Structural Effects of Protein Aging: Terminal Marking by Deamidation in Human Triosephosphate Isomerase

Deamidation, the loss of the ammonium group of asparagine and glutamine to form aspartic and glutamic acid, is one of the most commonly occurring post-translational modifications in proteins. Since deamidation rates are encoded in the protein structure, it has been proposed that they can serve as molecular clocks for the timing of biological processes such as protein turnover, development and aging. Despite the importance of this process, there is a lack of detailed structural information explaining the effects of deamidation on the structure of proteins. Here, we studied the effects of deamidation on human triosephosphate isomerase (HsTIM), an enzyme for which deamidation of N15 and N71 has been long recognized as the signal for terminal marking of the protein. Deamidation was mimicked by site directed mutagenesis; thus, three mutants of HsTIM (N15D, N71D and N15D/N71D) were characterized. The results show that the N71D mutant resembles, structurally and functionally, the wild type enzyme. In contrast, the N15D mutant displays all the detrimental effects related to deamidation. The N15D/N71D mutant shows only minor additional effects when compared with the N15D mutation, supporting that deamidation of N71 induces negligible effects. The crystal structures show that, in contrast to the N71D mutant, where minimal alterations are observed, the N15D mutation forms new interactions that perturb the structure of loop 1 and loop 3, both critical components of the catalytic site and the interface of HsTIM. Based on a phylogenetic analysis of TIM sequences, we propose the conservation of this mechanism for mammalian TIMs.
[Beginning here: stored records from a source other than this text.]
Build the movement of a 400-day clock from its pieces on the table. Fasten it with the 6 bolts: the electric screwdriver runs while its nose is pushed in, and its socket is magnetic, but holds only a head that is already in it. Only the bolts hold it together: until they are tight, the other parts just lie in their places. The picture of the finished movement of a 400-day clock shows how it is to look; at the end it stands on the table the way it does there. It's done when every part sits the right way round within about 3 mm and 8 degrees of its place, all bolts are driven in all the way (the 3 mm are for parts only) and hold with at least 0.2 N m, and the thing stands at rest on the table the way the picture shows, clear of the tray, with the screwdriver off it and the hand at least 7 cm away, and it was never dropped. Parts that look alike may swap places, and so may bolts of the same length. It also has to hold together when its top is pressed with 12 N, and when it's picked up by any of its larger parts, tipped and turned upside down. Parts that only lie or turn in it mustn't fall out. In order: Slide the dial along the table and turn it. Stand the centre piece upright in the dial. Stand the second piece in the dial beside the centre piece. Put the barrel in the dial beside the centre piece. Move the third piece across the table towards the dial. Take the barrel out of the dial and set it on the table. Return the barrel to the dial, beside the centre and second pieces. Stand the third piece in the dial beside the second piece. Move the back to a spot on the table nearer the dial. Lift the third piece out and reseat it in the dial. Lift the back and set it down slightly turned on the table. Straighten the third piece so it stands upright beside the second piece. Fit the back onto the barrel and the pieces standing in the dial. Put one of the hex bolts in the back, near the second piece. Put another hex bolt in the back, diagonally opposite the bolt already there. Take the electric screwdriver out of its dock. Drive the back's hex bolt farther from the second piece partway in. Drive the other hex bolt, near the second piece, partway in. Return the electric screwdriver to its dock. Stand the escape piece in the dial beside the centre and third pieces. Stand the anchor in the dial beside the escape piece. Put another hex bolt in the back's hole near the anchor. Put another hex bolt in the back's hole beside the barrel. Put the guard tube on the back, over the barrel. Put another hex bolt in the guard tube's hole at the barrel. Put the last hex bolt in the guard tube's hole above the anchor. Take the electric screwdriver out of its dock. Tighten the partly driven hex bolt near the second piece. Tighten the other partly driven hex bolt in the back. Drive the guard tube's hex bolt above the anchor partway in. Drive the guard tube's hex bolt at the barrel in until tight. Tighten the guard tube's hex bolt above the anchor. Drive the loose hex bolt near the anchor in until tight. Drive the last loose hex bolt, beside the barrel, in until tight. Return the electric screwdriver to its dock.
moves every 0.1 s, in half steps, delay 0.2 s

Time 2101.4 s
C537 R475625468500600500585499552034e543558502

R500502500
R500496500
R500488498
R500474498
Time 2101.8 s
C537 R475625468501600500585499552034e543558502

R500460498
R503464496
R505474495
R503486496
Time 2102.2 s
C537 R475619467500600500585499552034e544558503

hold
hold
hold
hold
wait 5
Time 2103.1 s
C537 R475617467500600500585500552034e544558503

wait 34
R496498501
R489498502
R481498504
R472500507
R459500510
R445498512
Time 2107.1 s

脱酰胺作用（Deamidation）是指天冬酰胺与谷氨酰胺失去铵根基团，进而生成天冬氨酸与谷氨酸的过程，是蛋白质中最常见的翻译后修饰类型之一。 由于脱酰胺速率由蛋白质结构所编码，已有研究提出其可作为生物过程时序的分子时钟，例如蛋白质周转、发育与衰老进程。 尽管该过程具有重要研究价值，但目前仍缺乏详细的结构信息来阐释脱酰胺对蛋白质结构的影响。 本研究针对人源磷酸丙糖异构酶（HsTIM）展开探究，该酶的N15与N71位点发生脱酰胺作用的现象，早已被认定为该蛋白质末端标记的信号。 研究通过定点诱变技术模拟脱酰胺作用，对三种HsTIM突变体（N15D、N71D及N15D/N71D）进行了表征。 结果显示，N71D突变体在结构与功能层面均与野生型酶高度相似。 与之相反，N15D突变体则表现出所有与脱酰胺相关的有害效应。 相较于N15D单突变体，N15D/N71D双突变体仅呈现出轻微的附加效应，这表明N71位点的脱酰胺作用诱导的效应可忽略不计。 晶体结构分析表明，与仅存在微小结构改变的N71D突变体不同，N15D突变体形成了新的相互作用，扰乱了环1与环3的结构——这两个区域均为催化位点与人源磷酸丙糖异构酶界面的关键组成部分。 基于对TIM序列的系统发育分析，本研究提出该调控机制在哺乳动物TIMs中具有保守性。